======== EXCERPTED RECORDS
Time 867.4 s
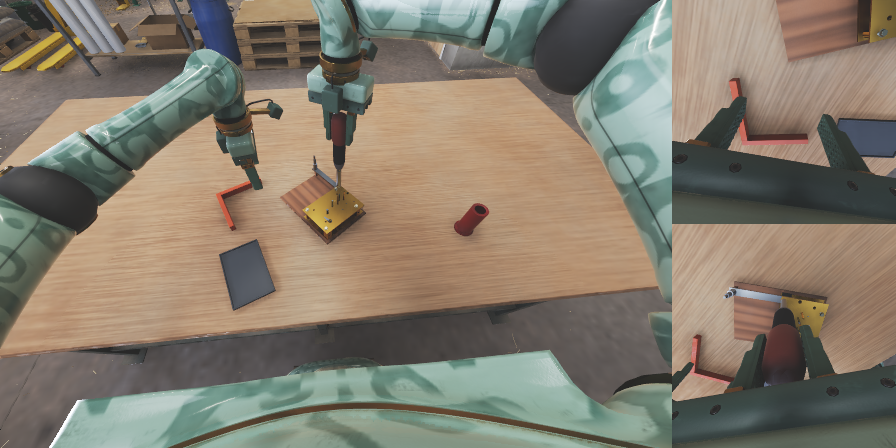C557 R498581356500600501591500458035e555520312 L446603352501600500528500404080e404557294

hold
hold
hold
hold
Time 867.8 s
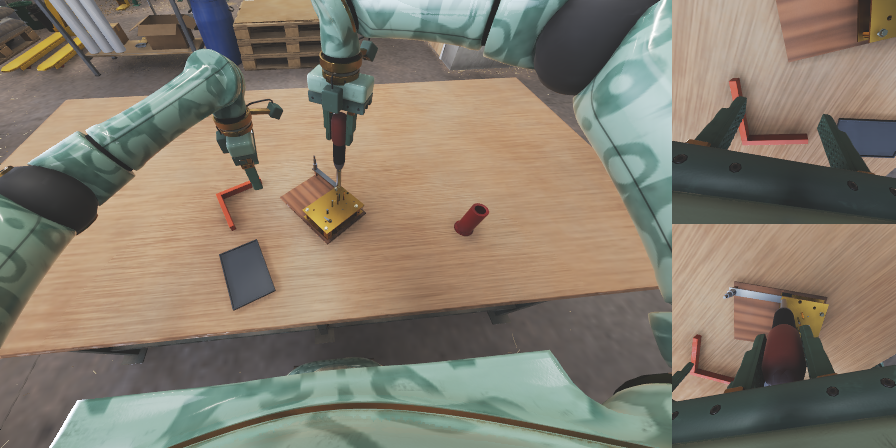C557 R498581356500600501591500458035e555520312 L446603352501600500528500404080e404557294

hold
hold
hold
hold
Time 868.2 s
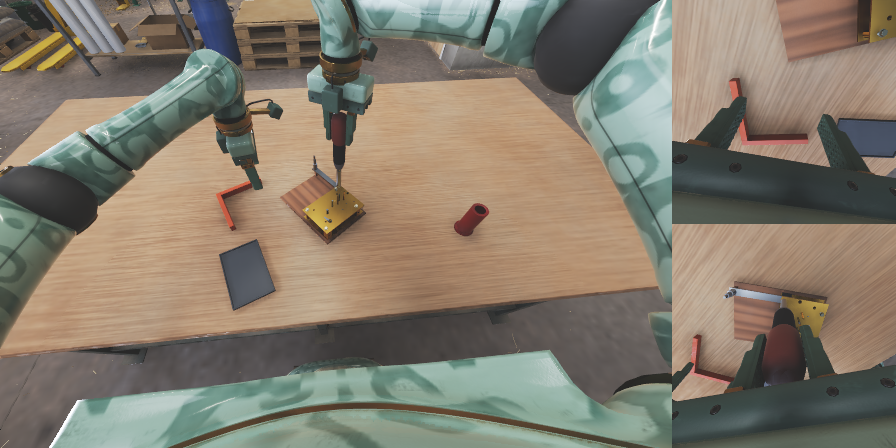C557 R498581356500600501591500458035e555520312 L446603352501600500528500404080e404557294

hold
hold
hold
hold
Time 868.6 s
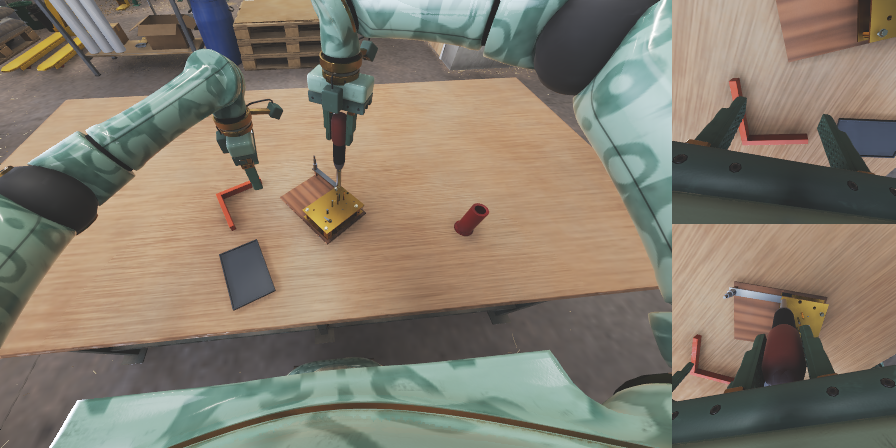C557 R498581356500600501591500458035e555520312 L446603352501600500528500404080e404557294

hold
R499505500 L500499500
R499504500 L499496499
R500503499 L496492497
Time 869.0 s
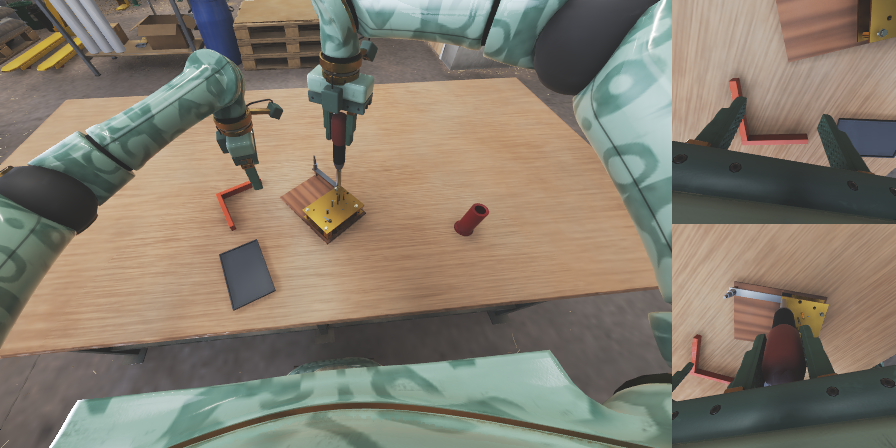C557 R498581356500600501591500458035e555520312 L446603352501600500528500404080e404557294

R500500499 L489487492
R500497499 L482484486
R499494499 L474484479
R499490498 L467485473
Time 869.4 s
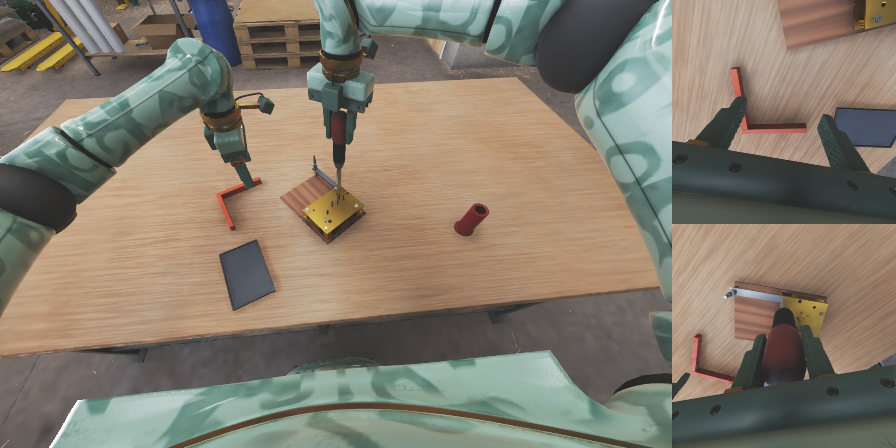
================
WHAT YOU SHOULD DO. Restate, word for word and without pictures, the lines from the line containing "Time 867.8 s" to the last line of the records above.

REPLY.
Time 867.8 s
C557 R498581356500600501591500458035e555520312 L446603352501600500528500404080e404557294

hold
hold
hold
hold
Time 868.2 s
C557 R498581356500600501591500458035e555520312 L446603352501600500528500404080e404557294

hold
hold
hold
hold
Time 868.6 s
C557 R498581356500600501591500458035e555520312 L446603352501600500528500404080e404557294

hold
R499505500 L500499500
R499504500 L499496499
R500503499 L496492497
Time 869.0 s
C557 R498581356500600501591500458035e555520312 L446603352501600500528500404080e404557294

R500500499 L489487492
R500497499 L482484486
R499494499 L474484479
R499490498 L467485473
Time 869.4 s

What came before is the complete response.